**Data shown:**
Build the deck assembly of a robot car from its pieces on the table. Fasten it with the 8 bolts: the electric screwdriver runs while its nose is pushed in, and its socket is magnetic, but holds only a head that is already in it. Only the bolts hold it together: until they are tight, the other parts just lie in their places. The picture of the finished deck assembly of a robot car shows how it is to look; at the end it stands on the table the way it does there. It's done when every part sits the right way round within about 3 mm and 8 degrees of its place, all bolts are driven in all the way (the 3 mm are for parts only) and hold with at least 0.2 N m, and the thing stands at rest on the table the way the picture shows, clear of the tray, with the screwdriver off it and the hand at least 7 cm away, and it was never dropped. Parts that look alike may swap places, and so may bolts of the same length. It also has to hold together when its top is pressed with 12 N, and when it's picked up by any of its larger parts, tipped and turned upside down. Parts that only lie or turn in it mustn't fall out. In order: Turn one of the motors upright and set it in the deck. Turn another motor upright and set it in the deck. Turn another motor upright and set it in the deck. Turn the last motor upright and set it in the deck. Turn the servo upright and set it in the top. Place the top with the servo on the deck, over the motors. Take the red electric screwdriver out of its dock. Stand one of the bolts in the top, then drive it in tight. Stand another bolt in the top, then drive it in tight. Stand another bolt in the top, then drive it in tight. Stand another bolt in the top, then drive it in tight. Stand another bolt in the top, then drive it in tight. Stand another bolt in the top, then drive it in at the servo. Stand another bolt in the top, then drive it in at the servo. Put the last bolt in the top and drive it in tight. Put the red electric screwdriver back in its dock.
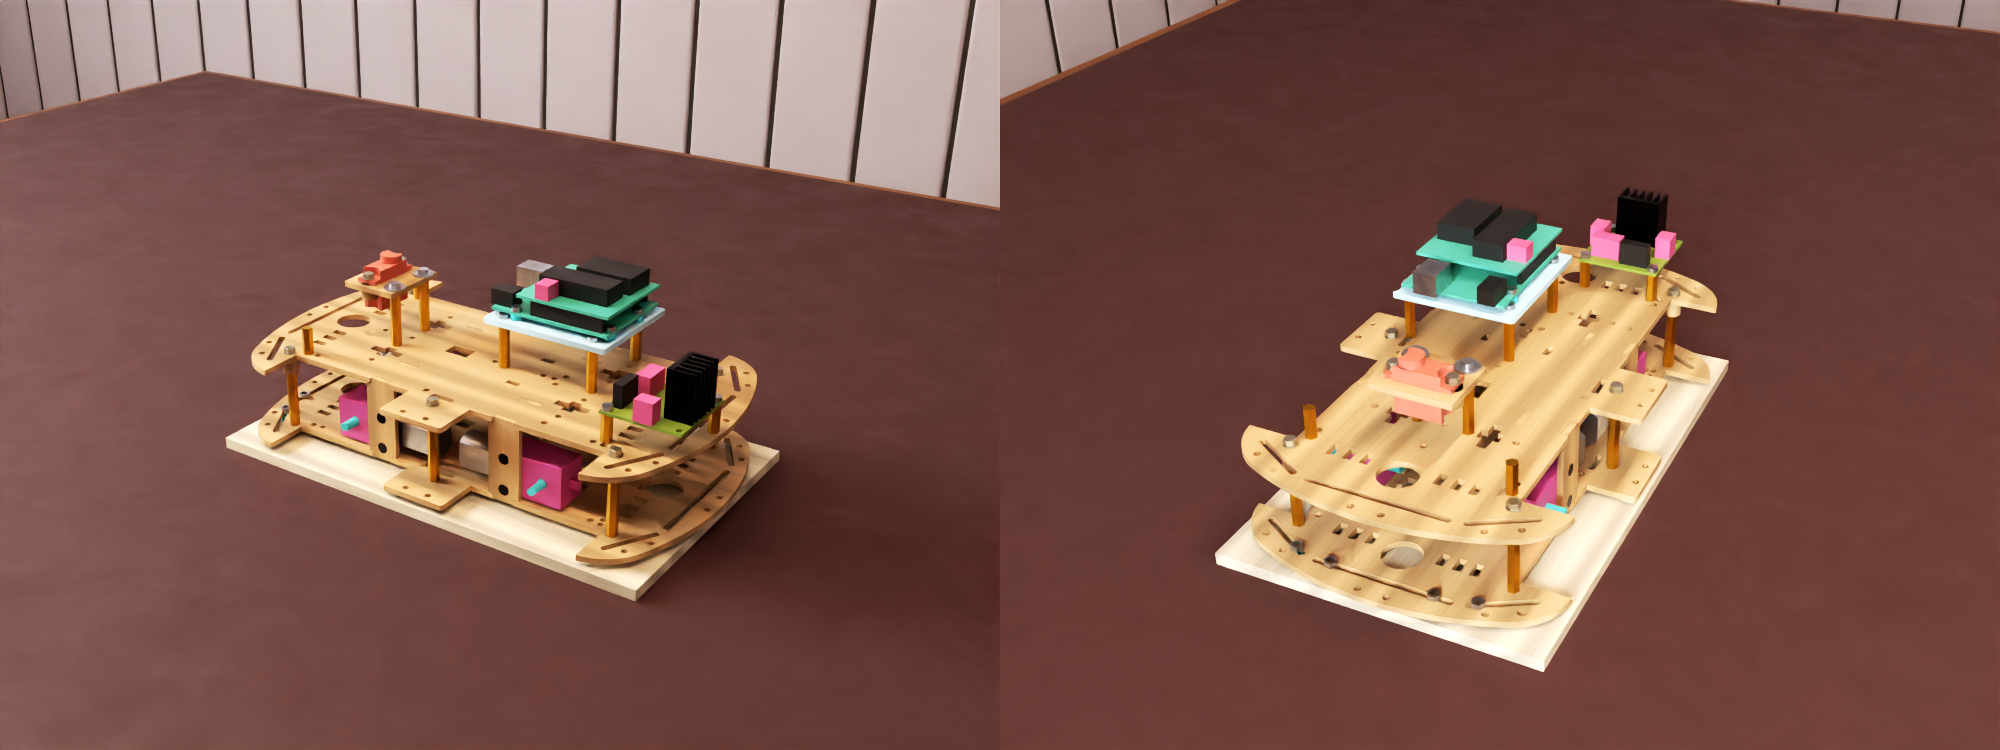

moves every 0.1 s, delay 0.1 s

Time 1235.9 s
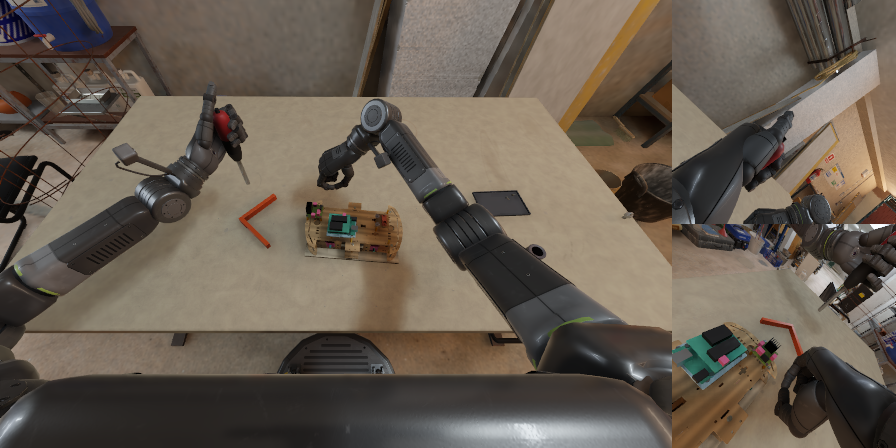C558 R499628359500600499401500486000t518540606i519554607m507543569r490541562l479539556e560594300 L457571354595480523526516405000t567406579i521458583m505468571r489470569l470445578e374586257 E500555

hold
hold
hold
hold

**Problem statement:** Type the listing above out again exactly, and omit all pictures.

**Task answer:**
Build the deck assembly of a robot car from its pieces on the table. Fasten it with the 8 bolts: the electric screwdriver runs while its nose is pushed in, and its socket is magnetic, but holds only a head that is already in it. Only the bolts hold it together: until they are tight, the other parts just lie in their places. The picture of the finished deck assembly of a robot car shows how it is to look; at the end it stands on the table the way it does there. It's done when every part sits the right way round within about 3 mm and 8 degrees of its place, all bolts are driven in all the way (the 3 mm are for parts only) and hold with at least 0.2 N m, and the thing stands at rest on the table the way the picture shows, clear of the tray, with the screwdriver off it and the hand at least 7 cm away, and it was never dropped. Parts that look alike may swap places, and so may bolts of the same length. It also has to hold together when its top is pressed with 12 N, and when it's picked up by any of its larger parts, tipped and turned upside down. Parts that only lie or turn in it mustn't fall out. In order: Turn one of the motors upright and set it in the deck. Turn another motor upright and set it in the deck. Turn another motor upright and set it in the deck. Turn the last motor upright and set it in the deck. Turn the servo upright and set it in the top. Place the top with the servo on the deck, over the motors. Take the red electric screwdriver out of its dock. Stand one of the bolts in the top, then drive it in tight. Stand another bolt in the top, then drive it in tight. Stand another bolt in the top, then drive it in tight. Stand another bolt in the top, then drive it in tight. Stand another bolt in the top, then drive it in tight. Stand another bolt in the top, then drive it in at the servo. Stand another bolt in the top, then drive it in at the servo. Put the last bolt in the top and drive it in tight. Put the red electric screwdriver back in its dock.

moves every 0.1 s, delay 0.1 s

Time 1235.9 s
C558 R499628359500600499401500486000t518540606i519554607m507543569r490541562l479539556e560594300 L457571354595480523526516405000t567406579i521458583m505468571r489470569l470445578e374586257 E500555

hold
hold
hold
hold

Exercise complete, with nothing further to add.